API usage: Data sent through the Anthropic API is not used for model training by default, similar to OpenAI's API policy.
Google (Gemini)
Free tier (Gemini with a Google account): By default, Google may use your Gemini conversations to improve its products and AI models. You can opt out by turning off Gemini Apps Activity in your Google account activity controls. Note that when activity is on, human reviewers at Google may read your conversations as part of quality review.
Google Workspace with Gemini (business plans): Google states that Workspace customer data processed by Gemini is not used to train the underlying AI models. Workspace data processing is covered by Google's Workspace data processing terms, which provide specific commitments about data use, storage location, and processing.
Vertex AI (Google's API platform): Customer data processed through Vertex AI is not used to train Google's models, consistent with Google Cloud's data processing terms.
What about smaller and open-source models?
If you run an open-source model (like Llama from Meta) on your own hardware, your data never leaves your machine. This is the most private option, though it requires technical expertise to set up and maintain.
Cloud services that host open-source models (like Amazon Bedrock or Azure AI) process your data on their infrastructure. Their data policies vary, so check the specific terms of service for the hosting provider. In general, major cloud providers commit to not using customer data for model training.
Practical steps to protect your data
1. Check your settings
For every AI tool you use, go into the settings and check whether your data is being used for training. Opt out if you are uncomfortable with it, or if you are using the tool for work.
2. Be thoughtful about what you share
Regardless of the privacy settings, avoid pasting confidential information — client data, financial details, proprietary code, personal health information — into any AI tool unless you are certain about how that data is handled.
3. Use business or enterprise plans for work
If your team uses AI tools regularly, upgrade to a business or enterprise plan. These plans consistently provide stronger data protection: no training on your data, data processing agreements, compliance certifications, and admin controls.
4. Consider the API for custom applications
If your company is building an application that uses AI, using the API rather than the consumer chat interface gives you more control. API data is generally not used for training by default, and you can implement additional safeguards in your own code.
5. Keep an eye on policy changes
AI data policies are evolving. What is true today may change with the next terms-of-service update. Review the privacy policies of the tools you rely on at least once a quarter.
Data safety and AI agents
Data privacy becomes more complex when AI agents are involved. An agent that connects to your email, calendar, and payment systems has access to sensitive data across multiple services. The data flowing through the agent includes not just your prompts, but the content of your emails, the details of your calendar events, and your payment information.

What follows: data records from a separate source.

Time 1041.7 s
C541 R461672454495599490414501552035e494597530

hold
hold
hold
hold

This is another reason why a control layer between your agents and the services they access is valuable. Multicorn Shield provides that layer — ensuring that agents only access the data they are specifically permitted to see, and that every data access is logged in a reviewable activity trail.
Key takeaways
- All major AI providers may use your free-tier conversations for model training, but all offer opt-out controls.
- Business and enterprise plans consistently provide stronger data protection: no training on your data, plus data processing agreements and compliance certifications.

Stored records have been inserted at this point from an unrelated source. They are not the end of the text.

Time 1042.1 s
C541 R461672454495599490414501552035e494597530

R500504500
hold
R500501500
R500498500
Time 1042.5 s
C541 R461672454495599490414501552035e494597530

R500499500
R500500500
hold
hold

- API usage is generally not used for training by default across all major providers.
- Running open-source models on your own hardware provides the strongest data privacy.
- Avoid sharing confidential information in AI tools unless you have verified the data policy.
- AI agents create additional data privacy considerations because they access data across multiple services — tools like Multicorn Shield help manage this by enforcing granular access permissions.